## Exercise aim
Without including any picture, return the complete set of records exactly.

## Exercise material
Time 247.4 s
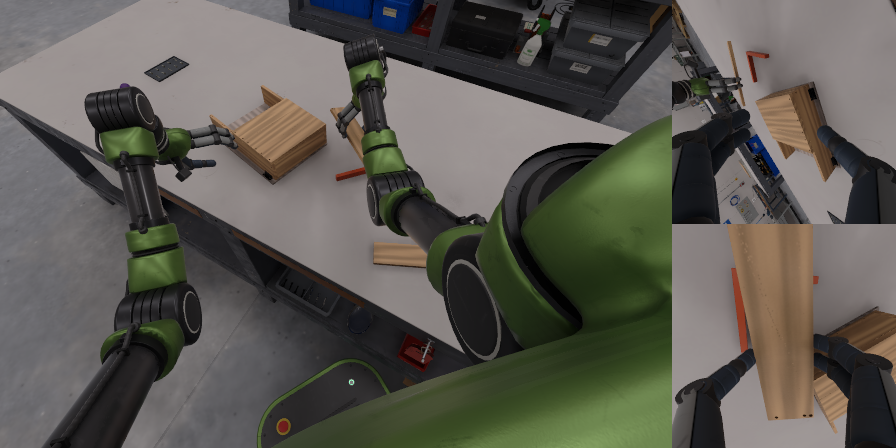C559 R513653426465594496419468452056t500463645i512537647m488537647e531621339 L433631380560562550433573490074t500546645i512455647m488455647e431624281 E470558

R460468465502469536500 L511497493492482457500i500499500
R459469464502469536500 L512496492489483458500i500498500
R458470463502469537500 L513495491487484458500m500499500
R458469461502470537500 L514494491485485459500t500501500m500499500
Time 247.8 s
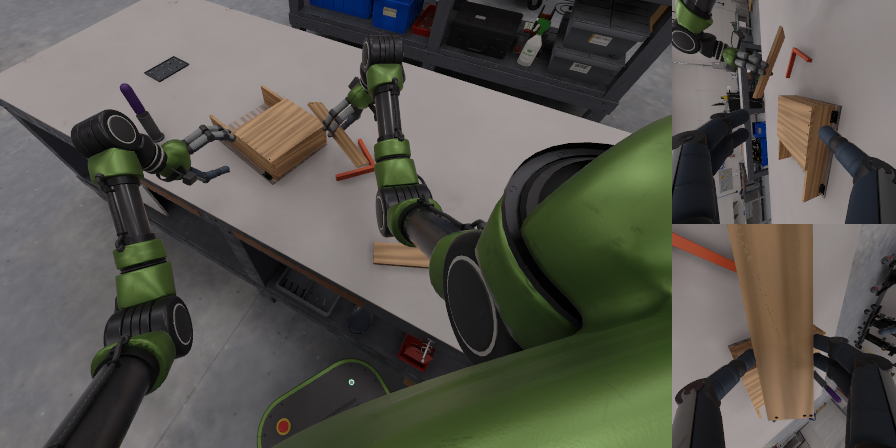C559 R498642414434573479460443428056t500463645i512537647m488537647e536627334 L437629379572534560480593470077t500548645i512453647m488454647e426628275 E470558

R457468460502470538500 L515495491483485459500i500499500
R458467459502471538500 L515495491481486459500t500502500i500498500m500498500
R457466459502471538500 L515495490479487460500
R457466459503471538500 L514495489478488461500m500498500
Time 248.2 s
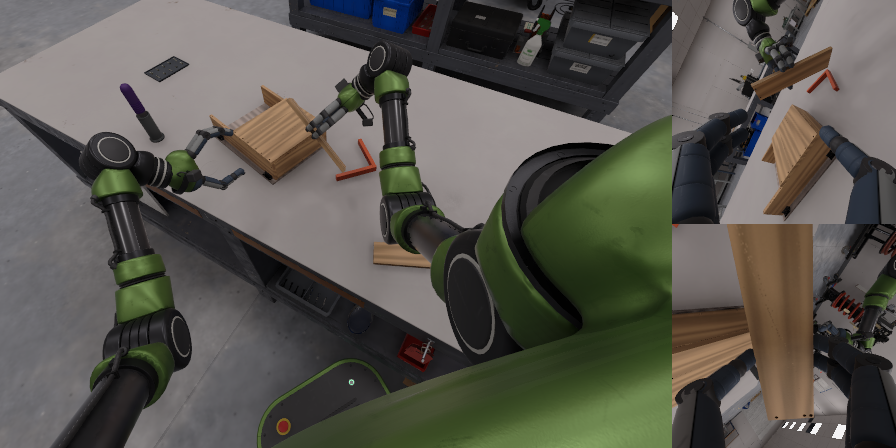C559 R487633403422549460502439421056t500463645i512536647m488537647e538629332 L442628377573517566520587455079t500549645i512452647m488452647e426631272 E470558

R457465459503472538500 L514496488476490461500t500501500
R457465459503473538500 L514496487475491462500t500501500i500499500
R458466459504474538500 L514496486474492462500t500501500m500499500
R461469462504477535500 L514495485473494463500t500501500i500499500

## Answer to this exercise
Time 247.4 s
C559 R513653426465594496419468452056t500463645i512537647m488537647e531621339 L433631380560562550433573490074t500546645i512455647m488455647e431624281 E470558

R460468465502469536500 L511497493492482457500i500499500
R459469464502469536500 L512496492489483458500i500498500
R458470463502469537500 L513495491487484458500m500499500
R458469461502470537500 L514494491485485459500t500501500m500499500
Time 247.8 s
C559 R498642414434573479460443428056t500463645i512537647m488537647e536627334 L437629379572534560480593470077t500548645i512453647m488454647e426628275 E470558

R457468460502470538500 L515495491483485459500i500499500
R458467459502471538500 L515495491481486459500t500502500i500498500m500498500
R457466459502471538500 L515495490479487460500
R457466459503471538500 L514495489478488461500m500498500
Time 248.2 s
C559 R487633403422549460502439421056t500463645i512536647m488537647e538629332 L442628377573517566520587455079t500549645i512452647m488452647e426631272 E470558

R457465459503472538500 L514496488476490461500t500501500
R457465459503473538500 L514496487475491462500t500501500i500499500
R458466459504474538500 L514496486474492462500t500501500m500499500
R461469462504477535500 L514495485473494463500t500501500i500499500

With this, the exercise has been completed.